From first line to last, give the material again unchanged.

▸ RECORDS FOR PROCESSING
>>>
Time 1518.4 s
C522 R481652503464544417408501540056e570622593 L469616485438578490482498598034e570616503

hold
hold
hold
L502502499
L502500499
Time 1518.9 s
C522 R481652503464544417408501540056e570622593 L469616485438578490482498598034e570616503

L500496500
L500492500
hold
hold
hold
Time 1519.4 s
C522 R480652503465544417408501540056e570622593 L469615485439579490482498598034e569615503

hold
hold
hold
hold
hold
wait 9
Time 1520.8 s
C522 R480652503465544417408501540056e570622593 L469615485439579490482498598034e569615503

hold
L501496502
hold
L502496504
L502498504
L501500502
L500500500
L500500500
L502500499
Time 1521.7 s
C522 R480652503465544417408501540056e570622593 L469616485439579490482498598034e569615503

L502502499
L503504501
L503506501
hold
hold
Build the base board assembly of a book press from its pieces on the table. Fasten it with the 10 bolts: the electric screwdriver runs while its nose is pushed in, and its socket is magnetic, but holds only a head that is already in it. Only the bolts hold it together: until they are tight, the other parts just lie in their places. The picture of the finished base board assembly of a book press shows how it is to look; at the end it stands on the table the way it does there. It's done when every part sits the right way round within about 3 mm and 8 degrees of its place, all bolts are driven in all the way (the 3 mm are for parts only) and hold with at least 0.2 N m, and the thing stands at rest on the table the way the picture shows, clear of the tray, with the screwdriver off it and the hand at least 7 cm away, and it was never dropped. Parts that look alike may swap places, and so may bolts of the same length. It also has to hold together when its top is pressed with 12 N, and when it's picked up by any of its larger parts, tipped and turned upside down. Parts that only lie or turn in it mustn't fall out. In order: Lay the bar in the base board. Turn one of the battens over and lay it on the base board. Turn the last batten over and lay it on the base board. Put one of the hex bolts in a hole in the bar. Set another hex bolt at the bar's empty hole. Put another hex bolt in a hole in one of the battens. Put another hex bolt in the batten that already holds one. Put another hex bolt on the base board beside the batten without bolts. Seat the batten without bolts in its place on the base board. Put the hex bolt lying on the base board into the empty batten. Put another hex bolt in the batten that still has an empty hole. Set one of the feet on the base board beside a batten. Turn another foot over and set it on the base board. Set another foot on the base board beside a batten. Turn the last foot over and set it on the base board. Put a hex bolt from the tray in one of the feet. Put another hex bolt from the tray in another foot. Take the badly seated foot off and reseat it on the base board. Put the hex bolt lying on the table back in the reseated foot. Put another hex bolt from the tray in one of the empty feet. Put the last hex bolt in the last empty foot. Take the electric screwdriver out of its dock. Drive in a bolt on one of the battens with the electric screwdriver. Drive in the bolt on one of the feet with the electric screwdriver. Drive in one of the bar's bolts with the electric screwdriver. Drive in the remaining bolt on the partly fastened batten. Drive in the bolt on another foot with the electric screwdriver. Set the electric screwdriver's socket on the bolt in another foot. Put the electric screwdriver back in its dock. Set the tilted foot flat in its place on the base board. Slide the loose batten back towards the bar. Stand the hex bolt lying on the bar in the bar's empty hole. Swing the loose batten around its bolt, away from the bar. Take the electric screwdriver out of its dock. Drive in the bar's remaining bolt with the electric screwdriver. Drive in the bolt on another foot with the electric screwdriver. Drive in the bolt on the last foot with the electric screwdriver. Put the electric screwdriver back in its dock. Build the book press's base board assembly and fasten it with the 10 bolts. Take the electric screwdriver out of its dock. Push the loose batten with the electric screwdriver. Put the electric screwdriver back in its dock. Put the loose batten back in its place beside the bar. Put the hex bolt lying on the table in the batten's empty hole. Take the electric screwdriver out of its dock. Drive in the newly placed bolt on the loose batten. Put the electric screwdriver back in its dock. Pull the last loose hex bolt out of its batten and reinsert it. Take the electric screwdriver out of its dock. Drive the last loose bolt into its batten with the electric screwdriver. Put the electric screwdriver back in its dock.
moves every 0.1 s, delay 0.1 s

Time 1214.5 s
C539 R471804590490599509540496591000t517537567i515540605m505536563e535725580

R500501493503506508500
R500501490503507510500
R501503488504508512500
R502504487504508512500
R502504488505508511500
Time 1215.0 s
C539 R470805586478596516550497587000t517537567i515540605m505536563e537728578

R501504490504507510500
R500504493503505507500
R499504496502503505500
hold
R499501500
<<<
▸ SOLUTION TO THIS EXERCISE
Time 1518.4 s
C522 R481652503464544417408501540056e570622593 L469616485438578490482498598034e570616503

hold
hold
hold
L502502499
L502500499
Time 1518.9 s
C522 R481652503464544417408501540056e570622593 L469616485438578490482498598034e570616503

L500496500
L500492500
hold
hold
hold
Time 1519.4 s
C522 R480652503465544417408501540056e570622593 L469615485439579490482498598034e569615503

hold
hold
hold
hold
hold
wait 9
Time 1520.8 s
C522 R480652503465544417408501540056e570622593 L469615485439579490482498598034e569615503

hold
L501496502
hold
L502496504
L502498504
L501500502
L500500500
L500500500
L502500499
Time 1521.7 s
C522 R480652503465544417408501540056e570622593 L469616485439579490482498598034e569615503

L502502499
L503504501
L503506501
hold
hold
Build the base board assembly of a book press from its pieces on the table. Fasten it with the 10 bolts: the electric screwdriver runs while its nose is pushed in, and its socket is magnetic, but holds only a head that is already in it. Only the bolts hold it together: until they are tight, the other parts just lie in their places. The picture of the finished base board assembly of a book press shows how it is to look; at the end it stands on the table the way it does there. It's done when every part sits the right way round within about 3 mm and 8 degrees of its place, all bolts are driven in all the way (the 3 mm are for parts only) and hold with at least 0.2 N m, and the thing stands at rest on the table the way the picture shows, clear of the tray, with the screwdriver off it and the hand at least 7 cm away, and it was never dropped. Parts that look alike may swap places, and so may bolts of the same length. It also has to hold together when its top is pressed with 12 N, and when it's picked up by any of its larger parts, tipped and turned upside down. Parts that only lie or turn in it mustn't fall out. In order: Lay the bar in the base board. Turn one of the battens over and lay it on the base board. Turn the last batten over and lay it on the base board. Put one of the hex bolts in a hole in the bar. Set another hex bolt at the bar's empty hole. Put another hex bolt in a hole in one of the battens. Put another hex bolt in the batten that already holds one. Put another hex bolt on the base board beside the batten without bolts. Seat the batten without bolts in its place on the base board. Put the hex bolt lying on the base board into the empty batten. Put another hex bolt in the batten that still has an empty hole. Set one of the feet on the base board beside a batten. Turn another foot over and set it on the base board. Set another foot on the base board beside a batten. Turn the last foot over and set it on the base board. Put a hex bolt from the tray in one of the feet. Put another hex bolt from the tray in another foot. Take the badly seated foot off and reseat it on the base board. Put the hex bolt lying on the table back in the reseated foot. Put another hex bolt from the tray in one of the empty feet. Put the last hex bolt in the last empty foot. Take the electric screwdriver out of its dock. Drive in a bolt on one of the battens with the electric screwdriver. Drive in the bolt on one of the feet with the electric screwdriver. Drive in one of the bar's bolts with the electric screwdriver. Drive in the remaining bolt on the partly fastened batten. Drive in the bolt on another foot with the electric screwdriver. Set the electric screwdriver's socket on the bolt in another foot. Put the electric screwdriver back in its dock. Set the tilted foot flat in its place on the base board. Slide the loose batten back towards the bar. Stand the hex bolt lying on the bar in the bar's empty hole. Swing the loose batten around its bolt, away from the bar. Take the electric screwdriver out of its dock. Drive in the bar's remaining bolt with the electric screwdriver. Drive in the bolt on another foot with the electric screwdriver. Drive in the bolt on the last foot with the electric screwdriver. Put the electric screwdriver back in its dock. Build the book press's base board assembly and fasten it with the 10 bolts. Take the electric screwdriver out of its dock. Push the loose batten with the electric screwdriver. Put the electric screwdriver back in its dock. Put the loose batten back in its place beside the bar. Put the hex bolt lying on the table in the batten's empty hole. Take the electric screwdriver out of its dock. Drive in the newly placed bolt on the loose batten. Put the electric screwdriver back in its dock. Pull the last loose hex bolt out of its batten and reinsert it. Take the electric screwdriver out of its dock. Drive the last loose bolt into its batten with the electric screwdriver. Put the electric screwdriver back in its dock.
moves every 0.1 s, delay 0.1 s

Time 1214.5 s
C539 R471804590490599509540496591000t517537567i515540605m505536563e535725580

R500501493503506508500
R500501490503507510500
R501503488504508512500
R502504487504508512500
R502504488505508511500
Time 1215.0 s
C539 R470805586478596516550497587000t517537567i515540605m505536563e537728578

R501504490504507510500
R500504493503505507500
R499504496502503505500
hold
R499501500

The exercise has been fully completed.